When Glilot Capital's Samboursky joined 8200 in the 1990s, the intelligence-gathering unit operated with so much secrecy that he had no idea his older sister was already a mem- ber.
In one high-profile operation, Unit 8200 worked with the U.S. National Security Agency on a cyber sabotage project called Stuxnet that was later revealed to have infiltrated an Iranian nuclear enrichment facility in 2010. Israel and the U.S. haven't publicly commented on their roles in the attack.
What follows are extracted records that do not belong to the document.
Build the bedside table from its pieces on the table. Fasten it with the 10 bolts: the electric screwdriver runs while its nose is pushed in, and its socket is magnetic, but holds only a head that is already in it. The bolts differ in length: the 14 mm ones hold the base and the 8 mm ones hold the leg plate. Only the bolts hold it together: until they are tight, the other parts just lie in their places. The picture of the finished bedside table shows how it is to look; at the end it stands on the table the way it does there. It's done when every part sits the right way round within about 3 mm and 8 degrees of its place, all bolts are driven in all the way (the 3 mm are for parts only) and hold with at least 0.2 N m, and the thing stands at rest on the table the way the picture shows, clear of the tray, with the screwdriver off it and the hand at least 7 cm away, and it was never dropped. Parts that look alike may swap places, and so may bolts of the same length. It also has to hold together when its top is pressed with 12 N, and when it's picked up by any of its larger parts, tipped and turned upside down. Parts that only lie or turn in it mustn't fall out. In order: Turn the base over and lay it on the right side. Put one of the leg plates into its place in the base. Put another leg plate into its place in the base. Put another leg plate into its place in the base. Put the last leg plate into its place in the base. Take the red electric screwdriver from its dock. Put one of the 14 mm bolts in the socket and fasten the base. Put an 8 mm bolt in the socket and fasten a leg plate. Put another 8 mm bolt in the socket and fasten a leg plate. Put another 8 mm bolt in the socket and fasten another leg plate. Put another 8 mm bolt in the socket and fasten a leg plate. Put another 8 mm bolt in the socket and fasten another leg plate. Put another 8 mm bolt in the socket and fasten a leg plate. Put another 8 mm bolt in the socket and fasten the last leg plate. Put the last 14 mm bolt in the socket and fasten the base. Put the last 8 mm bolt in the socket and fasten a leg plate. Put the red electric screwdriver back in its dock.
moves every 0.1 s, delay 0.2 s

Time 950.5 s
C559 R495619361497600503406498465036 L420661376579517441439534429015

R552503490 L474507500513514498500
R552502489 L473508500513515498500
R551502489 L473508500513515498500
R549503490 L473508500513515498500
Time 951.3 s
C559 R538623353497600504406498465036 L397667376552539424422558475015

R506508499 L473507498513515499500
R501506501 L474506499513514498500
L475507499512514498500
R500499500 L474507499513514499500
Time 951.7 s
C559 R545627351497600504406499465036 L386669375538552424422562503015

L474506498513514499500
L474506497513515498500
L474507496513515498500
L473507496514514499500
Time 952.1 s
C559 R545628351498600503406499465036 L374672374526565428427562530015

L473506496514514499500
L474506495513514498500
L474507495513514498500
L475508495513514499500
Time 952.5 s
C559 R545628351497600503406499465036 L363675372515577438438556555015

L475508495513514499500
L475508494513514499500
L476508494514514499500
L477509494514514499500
Unit 8200 alumni who founded cybersecurity company NSO Group created software called Pegasus, which has been used by governments to access the devices of journalists and embassy workers, according to the U.S. Department of Commerce. The department put NSO Group on an export prohibition list three years ago, a decision its executives are working to reverse. This means exports from the U.S. to the company of both hardware and software will be blocked, unless the Commerce Department grants a license for a transaction.
Shalev Hulio, a former Unit 8200 soldier who oversaw NSO Group until 2022, has defended Pegasus as a tool for preventing terrorist attacks and infiltrating criminal networks.
No interrupting
Yoav Regev, CEO of data-security software firm Sentra, joined Unit 8200 as a coder in 1997 and left in 2021 after serving as the head of its cyber department.
Regev said that many unit members like to joke that the most important mission for commanders is to not interrupt the people who report to them. He said resilience is the top lesson members pick up while serving.
"I talk to investors and then after a while say, 'Hey, it's been 10 minutes, I didn't mention 8200,' and everybody laughs," said Gadi Evron, CEO of cybersecurity startup Knostic and a former member of the unit.
Wiz CEO Rappaport in previous interviews has called 8200 "the best school of entrepreneurship." A Wiz representative declined requests for interviews with Rappaport and his co-founders.
Cyberstarts' Raanan first met Rappaport in 2012. Rappaport had left 8200 and was starting a California-based cybersecurity company, Adallom. Then an Israel-based partner at Sequoia, Raanan heard about Rappaport's plans and gave him a call.
Rappaport rejected his offer to meet, telling Raanan that venture capitalists liked to push founders out of their own businesses, the investor recalled.
Raanan eventually convinced Rappaport to take his money after pitching the CEO's co-founders at Sequoia's offices on the outskirts of Tel Aviv. Less than three years later, Rappaport sold Adallom to Microsoft for $320 million. Sequoia and other early investors made a decent return.
After Rappaport and his co-founders left Microsoft in 2020, they turned to Cyberstarts again to fund their next business, even though they weren't sure what it would be.
Wiz eventually settled on making a software product that allows security teams to continuously scan their files for cybersecurity vulnerabilities in the cloud. Rappaport set up head-quarters in New York, with a satellite office in Tel Aviv.
The Israeli tech scene has reached enough critical mass that Israel's popular TV comedy series "Eretz Nehederet" mocked it. A 2021 sketch featured a long-haired character named Nadir Hackerman, founder of the fictional company Webos. In the sketch, he walks barefoot around the open-floor-plan office, replete with a ball-pit and videogames.
A LinkedIn profile for the character said he completed his military service at the age of 12 in a "secret super duper unit."